HEW's interpretation of the availability of income must be considered in light of the need to preclude states from assuming *751 the existence of income or resources which do not exist, but are merely presumed to benefit the dependent child. See Lewis v. Martin, 397 U.S. 552, 90 S. Ct. 1282, 25 L. Ed. 2d 561 (1970); King v. Smith, 392 U.S. 309, 88 S. Ct. 2128, 20 L. Ed. 2d 1118 (1968). Unlike "assumed" income, however, garnished income represents income which the recipient or a member of the family unit earned during the budget period being considered in the computation of the AFDC grant. This is in contrast to the situation in Lewis v. Martin, supra, where the man assuming the role of a spouse in a home was presumed to be contributing income to the family, regardless of whether this was in fact the case. And in NWRO v. Matthews, 174 U.S.App.D.C. 410, 533 F.2d 637 (1976), the Court invalidated an HEW regulation which valued resources without regard to encumbrances, finding that

 
"Just as AFDC prohibits the assumption of current availability of potential income or income expended as earning costs, so does it prevent the presumption that encumbered property has a value to the HEW recipient of its total fair market value." Supra at 648.

The underlying principle of these cases is that the AFDC statute does not permit income or the value of a resource to be assumed as benefitting the needy individual when such is not the case.

Garnished wages, however, involve real income earned by the recipient and "available" in the sense that they provide actual, not assumed benefits to the recipients, in the form of extinguishing part of an outstanding debt.

HEW's position is that:

 
"Disregard of garnished wages cannot be justified under current law and regulation, therefore, such amount shall be considered available income for purposes of determining need and amount of assistance." (HEW PIQ 74-177 (December 25, 1974)).

The Court's initial concern that garnishments resulting from debts based on work-related expenses would be considered as available income rather than deducted as work expenses has been put to rest by the federal defendant. All garnished wages are to be considered along with nongarnished wages as available income. Any work-related expenses would then be deducted from the amount of that available income whether those expenses are paid outright in cash or through garnishment of a recipient's wages.[1]

In conclusion, the federal and state defendants' policies, which consider garnished wages as income for purposes of determining need for an AFDC recipient, are consistent with the requirements of § 402(a) (7) of the Social Security Act, 42 U.S.C. § 602(a) (7).

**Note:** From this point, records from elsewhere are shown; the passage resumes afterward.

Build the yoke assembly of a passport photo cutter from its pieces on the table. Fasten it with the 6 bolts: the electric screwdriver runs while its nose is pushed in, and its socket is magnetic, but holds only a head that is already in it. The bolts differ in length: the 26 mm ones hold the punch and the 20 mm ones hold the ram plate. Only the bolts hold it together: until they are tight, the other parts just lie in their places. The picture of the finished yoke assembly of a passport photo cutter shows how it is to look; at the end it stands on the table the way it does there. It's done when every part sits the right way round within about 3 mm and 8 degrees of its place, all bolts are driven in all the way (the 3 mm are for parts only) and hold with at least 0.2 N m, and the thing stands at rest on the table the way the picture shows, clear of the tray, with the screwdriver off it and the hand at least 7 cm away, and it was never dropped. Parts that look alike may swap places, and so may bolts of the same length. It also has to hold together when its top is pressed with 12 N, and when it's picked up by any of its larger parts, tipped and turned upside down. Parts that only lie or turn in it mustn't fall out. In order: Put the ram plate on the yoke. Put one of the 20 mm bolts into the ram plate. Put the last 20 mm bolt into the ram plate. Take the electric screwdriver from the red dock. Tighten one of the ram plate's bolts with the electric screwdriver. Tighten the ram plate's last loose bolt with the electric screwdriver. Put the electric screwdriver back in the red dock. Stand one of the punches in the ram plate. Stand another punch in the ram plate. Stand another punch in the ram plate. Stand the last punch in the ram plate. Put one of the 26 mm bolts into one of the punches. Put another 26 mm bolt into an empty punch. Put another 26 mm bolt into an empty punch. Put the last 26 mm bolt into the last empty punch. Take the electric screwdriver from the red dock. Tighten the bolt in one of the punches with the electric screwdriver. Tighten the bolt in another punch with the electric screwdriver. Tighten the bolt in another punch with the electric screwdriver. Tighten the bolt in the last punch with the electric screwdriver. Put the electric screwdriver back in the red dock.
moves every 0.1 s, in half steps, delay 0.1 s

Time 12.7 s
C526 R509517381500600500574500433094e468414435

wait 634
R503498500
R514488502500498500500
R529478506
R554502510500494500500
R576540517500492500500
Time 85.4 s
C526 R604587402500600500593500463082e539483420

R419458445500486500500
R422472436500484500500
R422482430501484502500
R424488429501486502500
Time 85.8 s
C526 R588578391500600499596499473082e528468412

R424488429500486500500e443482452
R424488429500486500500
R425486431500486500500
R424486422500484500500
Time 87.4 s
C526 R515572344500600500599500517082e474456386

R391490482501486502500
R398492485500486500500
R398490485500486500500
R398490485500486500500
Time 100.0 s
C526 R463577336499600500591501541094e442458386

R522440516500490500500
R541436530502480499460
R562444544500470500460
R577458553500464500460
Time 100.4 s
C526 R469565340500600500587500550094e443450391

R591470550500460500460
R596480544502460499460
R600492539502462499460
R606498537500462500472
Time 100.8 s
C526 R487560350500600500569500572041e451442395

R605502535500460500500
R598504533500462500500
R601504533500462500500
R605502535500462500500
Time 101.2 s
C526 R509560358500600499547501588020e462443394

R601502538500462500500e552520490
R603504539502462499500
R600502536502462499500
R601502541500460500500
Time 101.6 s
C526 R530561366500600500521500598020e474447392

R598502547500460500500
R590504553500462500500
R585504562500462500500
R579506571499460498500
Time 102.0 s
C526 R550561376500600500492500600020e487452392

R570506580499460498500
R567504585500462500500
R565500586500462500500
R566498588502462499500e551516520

Since the constitutionality of the statute itself is not challenged, those policies are not violative of any equal protection guarantees under the United States Constitution. Knebel v. Hein, ___ U.S. ___, ___, 97 S. Ct. 549, 50 L. Ed. 2d 485 (1977).

Accordingly, summary judgment will be entered for the defendants. An appropriate order will issue.

NOTES

[1] The Court was originally of the opinion that HEW's general position that garnished wages were not to be disregarded as income was inconsistent with a letter from the Office of General Counsel dated March 18, 1975 commenting on PIQ 74-177 (December 25, 1974). That letter indicated that wages garnished by the Internal Revenue Service should be disregarded as income. It appears that the actual process is to consider all garnished wages as available income and then deduct any work-related expenses, such as Internal Revenue Service garnishments.